Collaborating partners

  • University of Ljubljana
  • Faculty of Computer and Information Science
  • Faculty of Electrical Engineering
  • Robotina d.o.o.

Funding

  • ARRS (J2-8175)

Researchers

Matej Kristan, PhD
Matej Kristan, PhD
Janez Perš
Janez Perš
Borja Bovcon, PhD
Borja Bovcon, PhD
Jon Muhovič, MSc
Jon Muhovič, MSc
Danijel Skočaj, PhD
Danijel Skočaj, PhD
Luka Čehovin Zajc, PhD
Luka Čehovin Zajc, PhD
Alan Lukežič, PhD
Alan Lukežič, PhD

Mission

Over the last decade the research in “field robotics” has resulted in development of small-sized (~2m long) unmanned surface vehicles (USVs) that can be manually guided or used to follow a pre-programmed path. Due to their portability and ability to navigate relatively shallow waters and narrow marinas, their potential use is indeed large, ranging from coastal water and environmental surveillance, to inspection of man-made structures above and below water surface.
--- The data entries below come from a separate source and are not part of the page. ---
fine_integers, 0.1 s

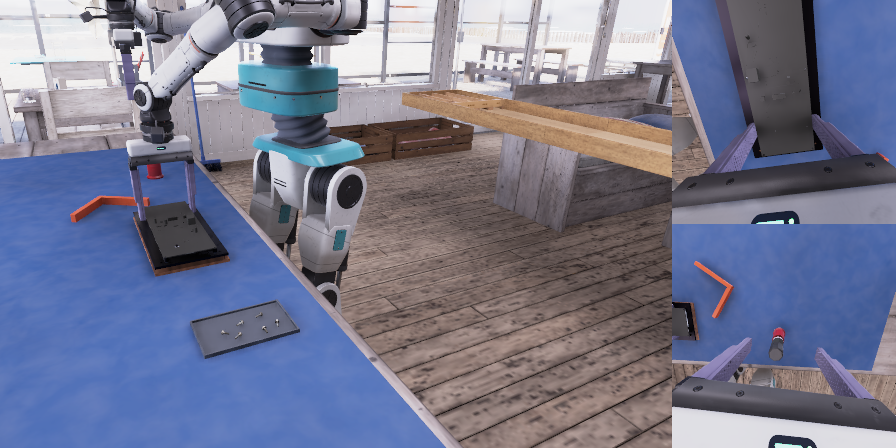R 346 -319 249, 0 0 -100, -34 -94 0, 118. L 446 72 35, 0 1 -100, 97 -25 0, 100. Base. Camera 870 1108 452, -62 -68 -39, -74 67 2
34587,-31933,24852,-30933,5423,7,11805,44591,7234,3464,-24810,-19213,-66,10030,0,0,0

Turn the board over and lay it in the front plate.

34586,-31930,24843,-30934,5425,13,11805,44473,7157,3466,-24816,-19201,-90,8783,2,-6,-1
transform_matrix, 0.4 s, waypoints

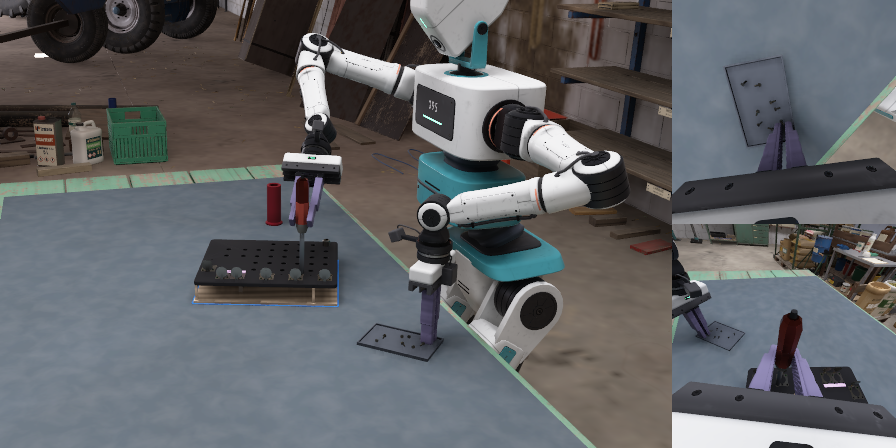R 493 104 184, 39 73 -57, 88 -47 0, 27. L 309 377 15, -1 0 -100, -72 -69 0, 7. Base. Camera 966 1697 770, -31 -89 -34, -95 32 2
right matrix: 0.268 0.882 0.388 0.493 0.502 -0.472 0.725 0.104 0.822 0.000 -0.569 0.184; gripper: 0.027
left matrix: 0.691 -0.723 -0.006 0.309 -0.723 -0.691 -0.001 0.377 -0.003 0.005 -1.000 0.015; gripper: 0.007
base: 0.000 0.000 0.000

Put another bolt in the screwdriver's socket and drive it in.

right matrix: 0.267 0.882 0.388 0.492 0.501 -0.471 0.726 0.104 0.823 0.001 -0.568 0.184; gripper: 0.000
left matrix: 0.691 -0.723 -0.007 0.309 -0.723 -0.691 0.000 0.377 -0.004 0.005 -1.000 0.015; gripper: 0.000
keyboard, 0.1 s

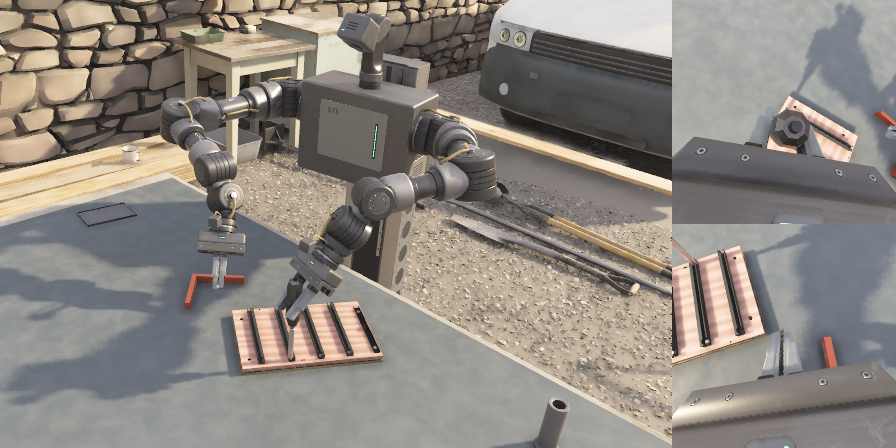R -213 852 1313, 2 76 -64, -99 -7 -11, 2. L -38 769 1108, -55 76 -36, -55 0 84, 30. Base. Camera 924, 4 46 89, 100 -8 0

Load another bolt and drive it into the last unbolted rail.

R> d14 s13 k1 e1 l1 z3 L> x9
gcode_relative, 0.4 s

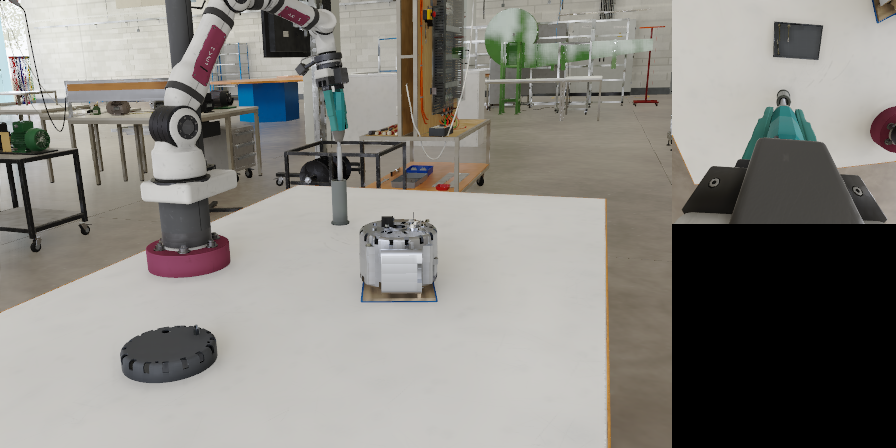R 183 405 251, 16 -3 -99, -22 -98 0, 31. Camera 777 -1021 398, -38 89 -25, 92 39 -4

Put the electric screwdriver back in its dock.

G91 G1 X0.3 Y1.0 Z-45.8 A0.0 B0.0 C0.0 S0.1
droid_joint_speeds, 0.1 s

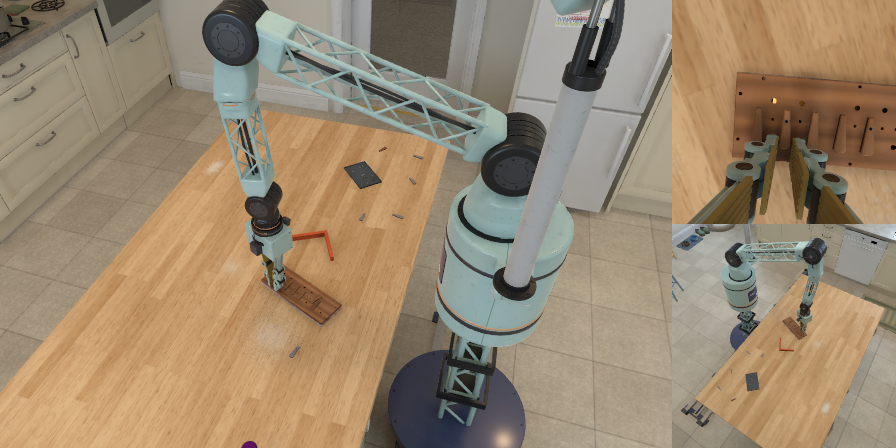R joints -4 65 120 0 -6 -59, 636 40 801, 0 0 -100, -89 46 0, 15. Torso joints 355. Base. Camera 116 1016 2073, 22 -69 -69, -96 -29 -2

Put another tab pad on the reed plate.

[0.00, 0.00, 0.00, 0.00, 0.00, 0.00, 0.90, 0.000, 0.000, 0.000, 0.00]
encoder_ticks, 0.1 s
A lot of research in USV has been dedicated to development of hardware, low-level guidance, control, self-organization and communication systems, but the level of autonomy in small-sized USVs is still relatively low. The reason is that research in advanced environment perception capabilities required for a long-term autonomous performance in uncontrolled environments lags behind the control and hardware research. Cameras as light-weight, low-power, information-rich sensors are becoming a viable alternative or addition to other sensorial modalities.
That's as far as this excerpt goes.